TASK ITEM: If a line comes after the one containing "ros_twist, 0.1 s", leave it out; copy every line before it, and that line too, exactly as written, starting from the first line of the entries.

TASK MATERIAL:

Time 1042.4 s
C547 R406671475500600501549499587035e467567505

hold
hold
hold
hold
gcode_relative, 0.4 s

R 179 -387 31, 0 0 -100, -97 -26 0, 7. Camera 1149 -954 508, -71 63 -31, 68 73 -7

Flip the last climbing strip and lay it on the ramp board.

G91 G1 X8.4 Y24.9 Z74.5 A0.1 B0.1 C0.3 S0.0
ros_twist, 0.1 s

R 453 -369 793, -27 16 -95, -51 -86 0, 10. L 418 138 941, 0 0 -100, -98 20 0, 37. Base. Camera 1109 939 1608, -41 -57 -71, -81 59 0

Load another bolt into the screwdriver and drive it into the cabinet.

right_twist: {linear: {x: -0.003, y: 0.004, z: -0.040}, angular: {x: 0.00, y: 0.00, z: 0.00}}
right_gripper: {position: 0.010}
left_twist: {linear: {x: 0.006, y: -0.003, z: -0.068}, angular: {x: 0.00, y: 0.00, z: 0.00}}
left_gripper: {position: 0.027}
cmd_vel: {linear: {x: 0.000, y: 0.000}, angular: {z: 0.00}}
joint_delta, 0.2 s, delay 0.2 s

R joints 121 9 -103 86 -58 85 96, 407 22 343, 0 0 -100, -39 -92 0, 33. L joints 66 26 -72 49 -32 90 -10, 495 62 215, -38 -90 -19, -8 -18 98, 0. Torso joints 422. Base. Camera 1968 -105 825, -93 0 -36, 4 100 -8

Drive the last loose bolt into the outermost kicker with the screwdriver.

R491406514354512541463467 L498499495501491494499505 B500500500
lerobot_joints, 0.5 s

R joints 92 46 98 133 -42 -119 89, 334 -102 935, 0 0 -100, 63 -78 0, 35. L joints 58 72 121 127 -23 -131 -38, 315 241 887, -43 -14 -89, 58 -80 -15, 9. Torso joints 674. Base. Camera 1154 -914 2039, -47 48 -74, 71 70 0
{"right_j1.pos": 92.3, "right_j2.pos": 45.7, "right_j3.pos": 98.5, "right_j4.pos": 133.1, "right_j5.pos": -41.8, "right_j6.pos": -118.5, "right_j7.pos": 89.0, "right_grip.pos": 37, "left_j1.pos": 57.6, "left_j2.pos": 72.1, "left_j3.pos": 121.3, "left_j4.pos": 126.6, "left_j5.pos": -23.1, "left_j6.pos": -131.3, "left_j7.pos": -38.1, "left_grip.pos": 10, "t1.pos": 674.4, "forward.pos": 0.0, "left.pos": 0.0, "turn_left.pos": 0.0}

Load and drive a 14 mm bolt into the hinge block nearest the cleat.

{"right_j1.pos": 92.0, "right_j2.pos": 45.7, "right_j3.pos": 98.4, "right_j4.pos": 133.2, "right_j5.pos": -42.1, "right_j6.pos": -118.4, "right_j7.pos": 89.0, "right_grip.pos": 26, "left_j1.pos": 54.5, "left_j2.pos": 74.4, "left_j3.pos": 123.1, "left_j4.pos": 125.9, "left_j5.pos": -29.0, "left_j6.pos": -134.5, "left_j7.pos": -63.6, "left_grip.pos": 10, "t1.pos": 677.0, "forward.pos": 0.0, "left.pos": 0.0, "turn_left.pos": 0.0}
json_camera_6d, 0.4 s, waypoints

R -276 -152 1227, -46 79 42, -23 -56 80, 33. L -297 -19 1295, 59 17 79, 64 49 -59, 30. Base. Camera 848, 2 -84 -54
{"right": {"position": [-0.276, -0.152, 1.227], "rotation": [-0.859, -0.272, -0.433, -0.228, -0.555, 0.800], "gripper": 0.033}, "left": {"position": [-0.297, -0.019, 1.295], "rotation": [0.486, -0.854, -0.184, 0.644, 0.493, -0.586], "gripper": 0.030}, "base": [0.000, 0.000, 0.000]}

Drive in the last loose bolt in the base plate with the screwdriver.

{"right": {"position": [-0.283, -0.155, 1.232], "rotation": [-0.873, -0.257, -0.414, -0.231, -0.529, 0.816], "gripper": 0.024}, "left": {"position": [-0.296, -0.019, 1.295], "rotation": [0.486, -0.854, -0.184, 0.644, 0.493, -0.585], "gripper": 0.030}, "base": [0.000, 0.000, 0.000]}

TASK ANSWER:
Time 1042.4 s
C547 R406671475500600501549499587035e467567505

hold
hold
hold
hold
gcode_relative, 0.4 s

R 179 -387 31, 0 0 -100, -97 -26 0, 7. Camera 1149 -954 508, -71 63 -31, 68 73 -7

Flip the last climbing strip and lay it on the ramp board.

G91 G1 X8.4 Y24.9 Z74.5 A0.1 B0.1 C0.3 S0.0
ros_twist, 0.1 s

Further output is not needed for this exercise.